Italian mosaic masters Sicis added some color variation to its mixed media Structura series, but with more elegantly-understated aesthetics than many of the bold blends for which they’re famous.
Oxidized looks dominate
One of the strongest style trends at the show was the oxidized look. Tiles went dark, distressed and well-worn for industrial drama. Some took on a stone look, while others evoked concrete or old metal. These rough-looking tiles typically offered slip resistance fitting the newest standard, and spanned the globe in origin.
Tile gets clean and green
There were some interesting technology trends at the show this year. One was a trend toward self-cleaning or anti-bacterial tiles. Italian brand Lea was offering the anti-microbial element Microban, (probably best known to kitchen and bath designers for its inclusion in Silestone countertops), in its tiles.
Closer to home, American brand Crossville debuted Hydrotect, which is both clean and green, as a feature of its new tile series. Italian brand Casalgrande Padana also offers Hydrotect technology in its Bios series. Hydrotect’s clean credentials come from its ability to deter germs and dirt from sticking to the tile.
Its green points come from the fact that it’s made from recycled Toto toilets. Also on the recycled front were Spanish tile maker Togama’s recycled glass mosaics from construction site debris.
Thin is still in
Ultra-thin slabs are still a hot commodity. They’re used for floors, (sometimes being laid over existing flooring when the original surface is smooth and level), walls, cabinetry cladding and countertops.

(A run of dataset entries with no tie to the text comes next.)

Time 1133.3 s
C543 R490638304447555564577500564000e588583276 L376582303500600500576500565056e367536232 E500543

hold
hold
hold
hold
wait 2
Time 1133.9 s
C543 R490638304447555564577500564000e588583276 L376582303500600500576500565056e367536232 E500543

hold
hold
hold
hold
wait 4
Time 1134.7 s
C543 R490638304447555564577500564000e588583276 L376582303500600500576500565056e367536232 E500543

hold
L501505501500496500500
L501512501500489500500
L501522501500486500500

The widest slabs are still being made in Italy and Spain, but European brands like Fiandre are making their thin tiles in the U.S. now, too.

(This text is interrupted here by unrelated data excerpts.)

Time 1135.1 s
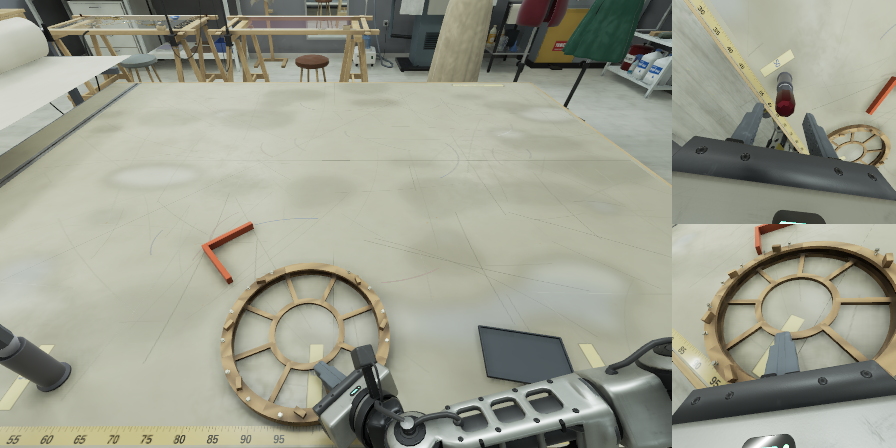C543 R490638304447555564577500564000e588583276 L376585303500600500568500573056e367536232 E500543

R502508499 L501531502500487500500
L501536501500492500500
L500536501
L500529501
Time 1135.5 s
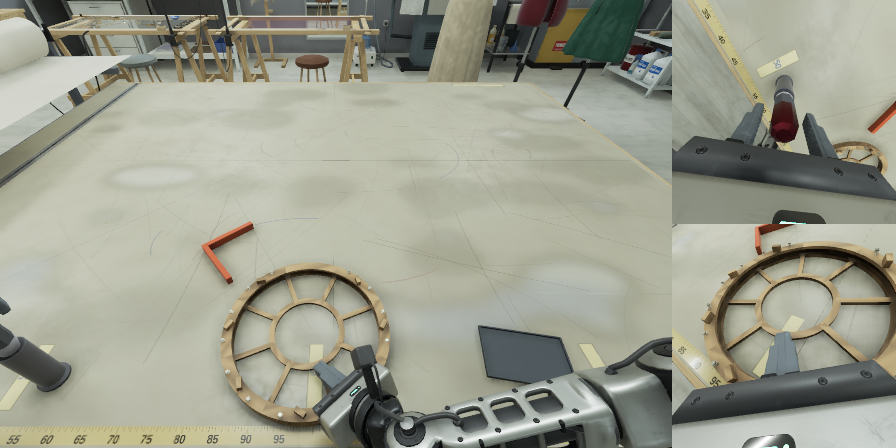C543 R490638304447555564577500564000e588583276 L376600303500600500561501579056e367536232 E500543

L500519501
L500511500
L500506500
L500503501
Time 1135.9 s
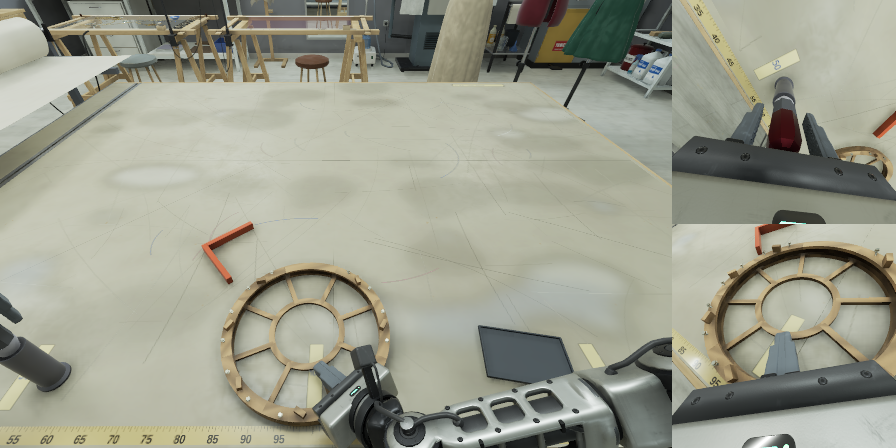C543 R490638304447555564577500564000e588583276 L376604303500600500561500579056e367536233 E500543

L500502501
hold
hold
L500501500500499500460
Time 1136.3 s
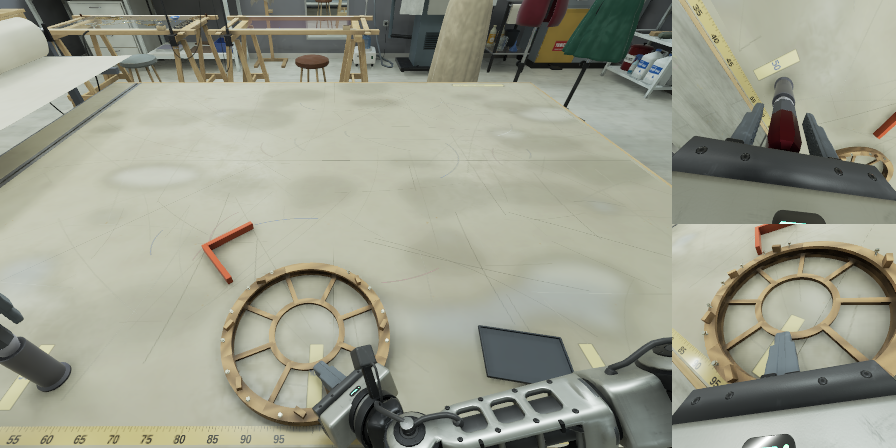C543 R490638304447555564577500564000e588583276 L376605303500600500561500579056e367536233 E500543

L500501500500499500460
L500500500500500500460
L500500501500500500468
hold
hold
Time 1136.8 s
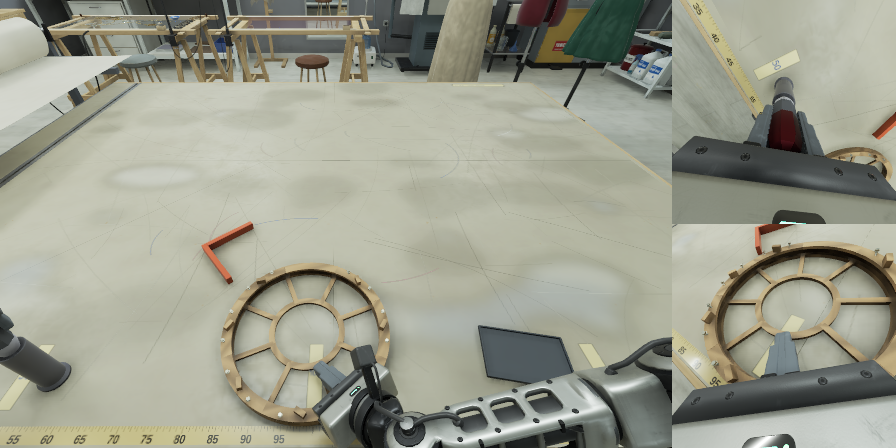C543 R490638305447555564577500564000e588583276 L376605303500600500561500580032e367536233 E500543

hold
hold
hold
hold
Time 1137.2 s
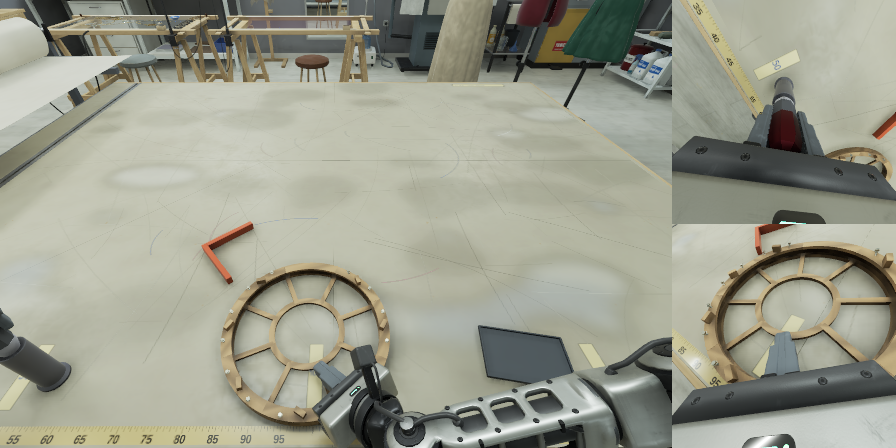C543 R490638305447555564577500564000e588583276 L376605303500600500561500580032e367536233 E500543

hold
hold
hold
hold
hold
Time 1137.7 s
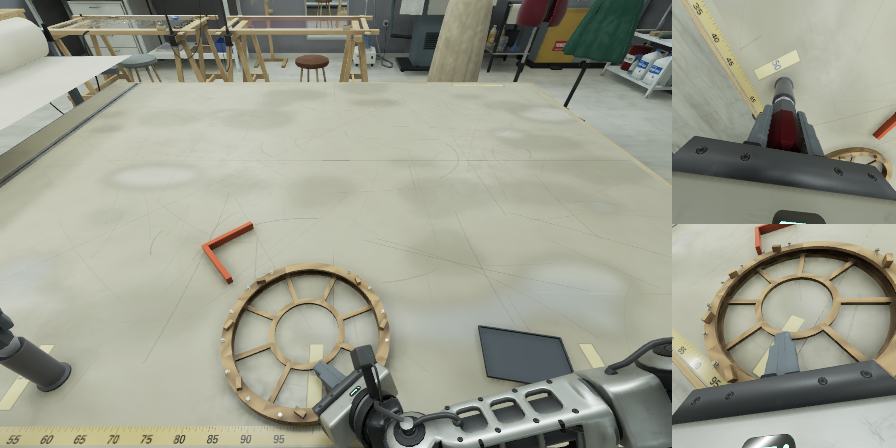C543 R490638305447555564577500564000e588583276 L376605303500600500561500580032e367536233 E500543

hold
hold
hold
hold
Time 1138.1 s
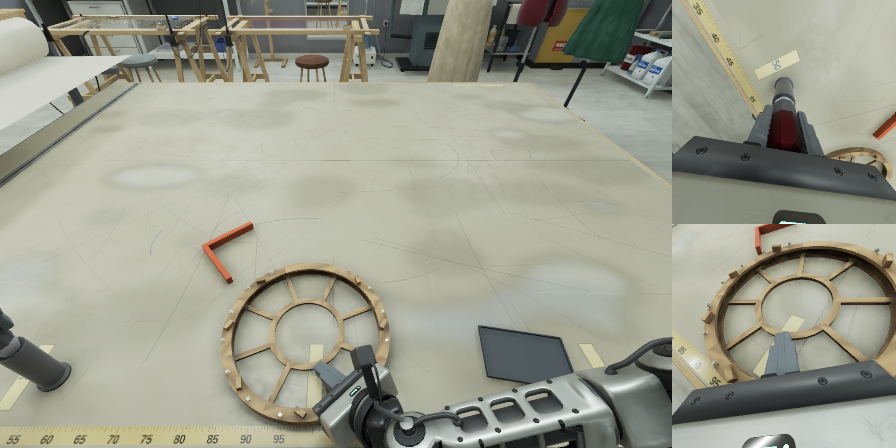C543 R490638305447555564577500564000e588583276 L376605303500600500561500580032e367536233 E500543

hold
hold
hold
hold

The technology isn’t here yet to make the oversized thin tiles suitable for covering large kitchen islands, but that could change with increased market demand for porcelain and ceramic slab countertops in this market.
Printing and production get sophisticated
For the past few years, porcelain tile has gotten increasingly agile in its ability to mimic natural materials, especially wood and stone. Italian brand Mirage upped the ante with its book-matched Calacatta. Up until now, you could only get that look from a high-end natural stone installation. That, of course, meant a high-end budget and post-installation maintenance to keep it looking great.

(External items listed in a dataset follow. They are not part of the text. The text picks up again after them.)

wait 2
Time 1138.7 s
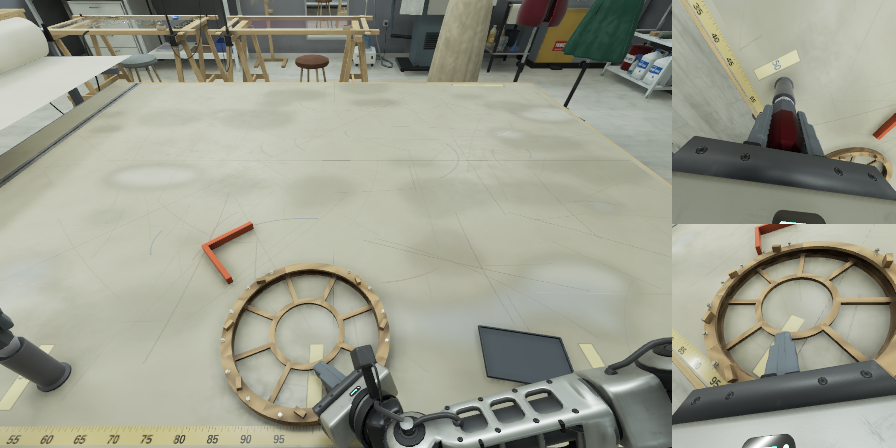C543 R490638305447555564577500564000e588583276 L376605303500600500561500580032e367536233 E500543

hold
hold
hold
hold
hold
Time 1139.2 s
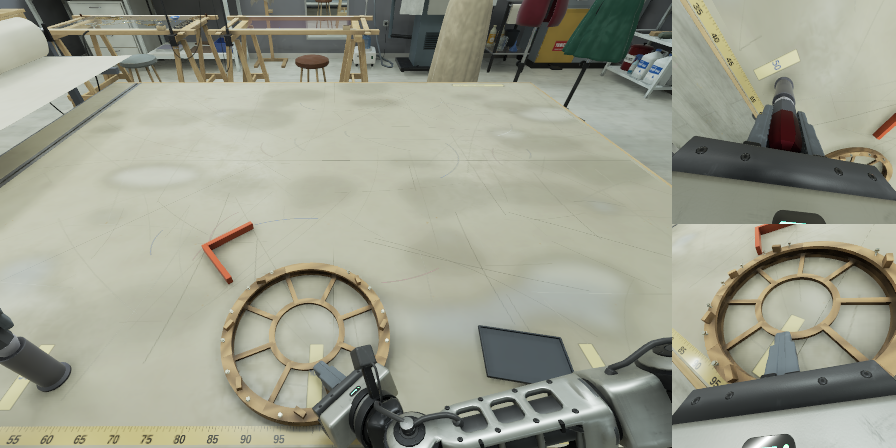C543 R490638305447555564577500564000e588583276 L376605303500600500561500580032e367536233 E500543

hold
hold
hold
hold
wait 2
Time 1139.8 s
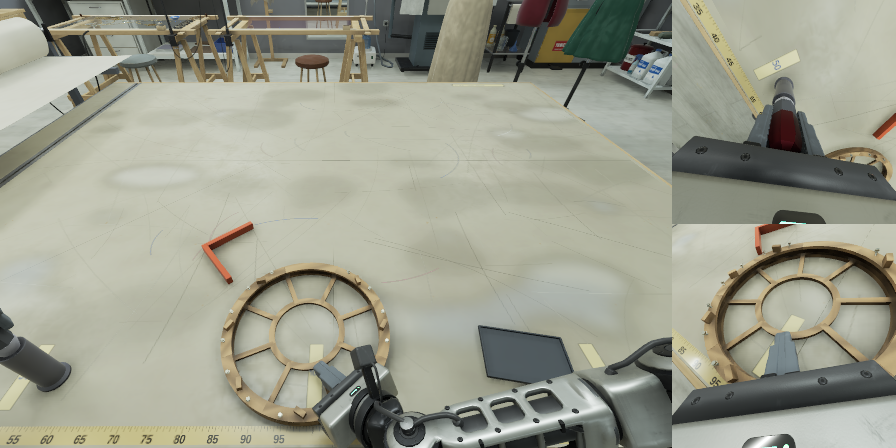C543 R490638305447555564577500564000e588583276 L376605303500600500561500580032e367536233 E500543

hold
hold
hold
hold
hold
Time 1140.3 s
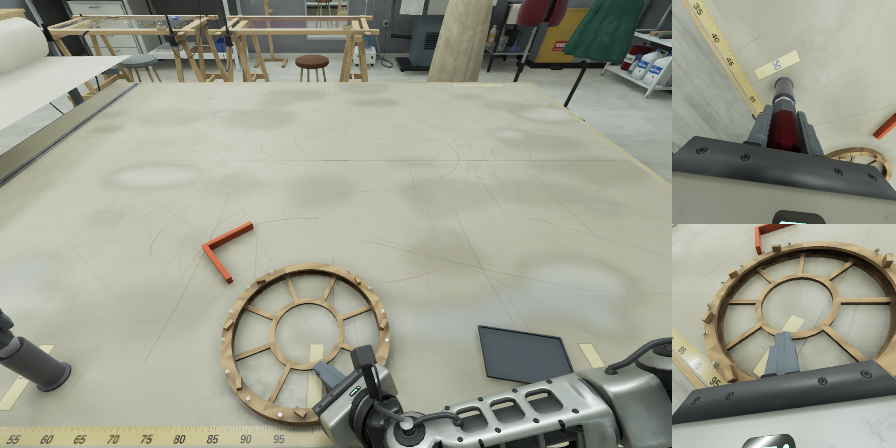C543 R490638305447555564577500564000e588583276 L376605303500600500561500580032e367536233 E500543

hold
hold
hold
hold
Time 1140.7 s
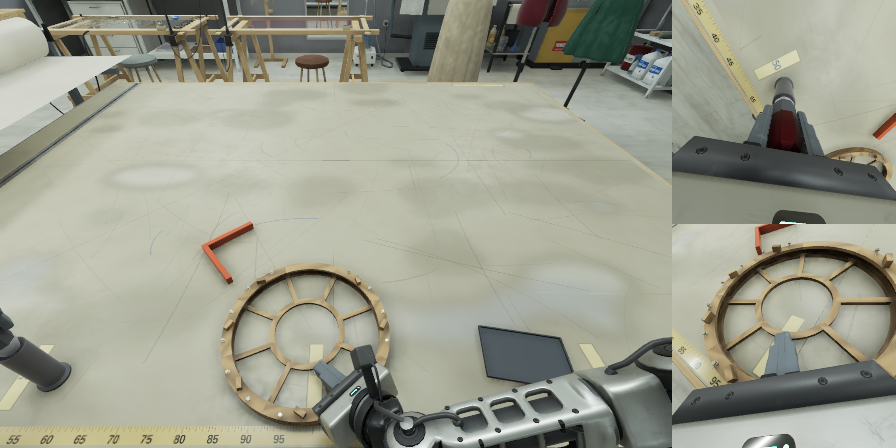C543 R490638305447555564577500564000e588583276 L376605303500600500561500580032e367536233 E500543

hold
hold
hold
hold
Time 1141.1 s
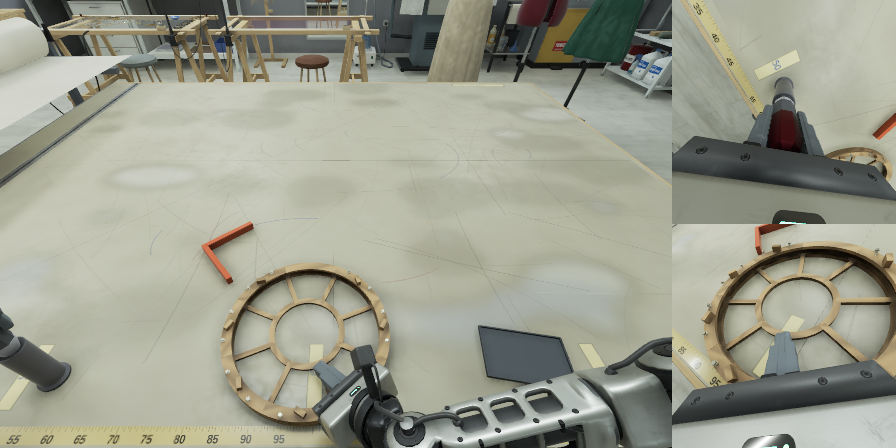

Another interesting stone advance was Marble Tech, Mexican tile conglomerate Porcelanite Lamosa’s natural marble laminated over porcelain substrate. Comparable to wood veneer on cabinetry, Marble Tech gives you the real material at a real deal. It’s fair to say that improved production processes are democratizing luxury in the tile sector, just as they have in high-end cabinetry features like soft-close doors and drawers.
Italian tile maker Del Conca brings you a wood-look tile that installs like engineered wood or laminate called Fast and American brand Images in Tile has created dry erase boards in tile. The pace of innovation in this industry is breathtaking; every trade show offers new game changers.
If you’re only specifying tile for kitchen and bath floor and wall applications, you’re missing out on some of its amazing style, versatility and low maintenance benefits. Think staircases, accent walls, outdoor kitchens, (with matching indoor tile), fireplaces, exteriors and even bedrooms (with radiant heat flooring installations).
Jamie Gold, CKD, CAPS is an independent designer in San Diego, the author of New Kitchen Ideas That Work (Taunton Press), and a blogger, design journalist, seminar developer and industry consultant.